Kamala Harris, Like All The Other Candidates, Is Going All-In On Iowa

Harris’ campaign said they’re aiming for a “top three” finish in the state.
California Sen. Kamala Harris was really excited about her pork chop at the Iowa State Fair. She’ll be able to eat a lot more with all the time she’s going to spend in the Hawkeye State in the coming months.
California Sen. Kamala Harris was really excited about her pork chop at the Iowa State Fair. She’ll be able to eat a lot more with all the time she’s going to spend in the Hawkeye State in the coming months.
ERIC THAYER / Reuters

Iowa, the first state to cast ballots in the 2020 Democratic primary, is now a make-or-break state for California Sen. Kamala Harris’ presidential ambitions, her top campaign aides said in a conference call.

It is also a make-or-break state for the presidential ambitions of New Jersey Sen. Cory Booker, Colorado Sen. Michael Bennet, Montana Gov. Steve Bullock, former South Bend, Indiana, Mayor Pete Buttigieg, former Maryland Rep. John Delaney, Minnesota Sen. Amy Klobuchar, former Texas Rep. Beto O’Rourke and Ohio Rep. Tim Ryan.

The Hawkeye State should be awfully crowded, and Harris — who spent a brief time in the top tier of candidates alongside former Vice President Joe Biden, Vermont Sen. Bernie Sanders and Massachusetts Sen. Elizabeth Warren — will be a part of the crowd.

“We’ll be spending a lot more time in Iowa, expect that to increase exponentially,” Harris campaign manager Juan Rodriguez told reporters. “We want to make sure that we have a top three finish. That will give us a strong slingshot into the rest of the early primary states.”

“I would expect we spend about half the month of October in the state of Iowa,” communications director Lily Adams said.

Harris’ new commitment to Iowa, which will include hiring 60 more organizers and opening 10 new offices in the state, shows the state’s enduring importance, and the media’s enduring focus on it. At the beginning of the cycle, many progressives thought the state’s status would diminish in 2020, with more candidates focusing on winning over voters in delegate-rich California, South Carolina and other diverse states voting later in the calendar.

Harris was seen as the candidate most likely to exploit this path, and Iowans spent a chunk of the summer doubting her commitment to the state.

Instead, only a handful of candidates’ political fortunes are not entirely reliant on the state: Biden, the overall front-runner and the leader in South Carolina; Sanders and Warren, who are seen as having a leg up in New Hampshire; investor Tom Steyer, who can continue his campaign as long as he continues to pour money into it; and nontraditional candidates like Andrew Yang and Marianne Williamson.

Harris spent much of the late summer fundraising, with little time in the early voting states. An NBC News tally found it had been more than 70 days since Harris had visited South Carolina, and more than a month since her last trip to Iowa. Her campaign defended the focus on raising cash, noting it was funding the expansion into Iowa and pointing out Harris brought significantly less campaign money into the race than candidates who it left unnamed. (The candidate is Warren, who had a war chest of more than $10 million.)

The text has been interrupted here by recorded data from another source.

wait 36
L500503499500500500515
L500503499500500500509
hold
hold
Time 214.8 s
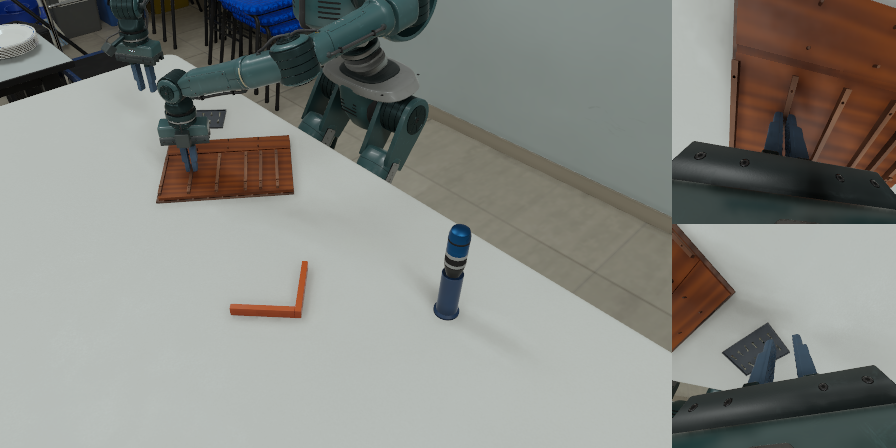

“We didn’t come in with millions and millions of dollars that we’d raised in 2018,” Adams said. “We spent 2018 raising for other candidates.”

Harris’ brief spike in the polls came after a confrontation with Biden during the first debate. But that showdown had little lasting impact.

“We saw certainly a sugar high after that first debate. I don’t think any of us thought we would bounce up and stay there for the rest of our lives,” Adams said. “I don’t regret certainly anything about how she handled herself in the first debate.”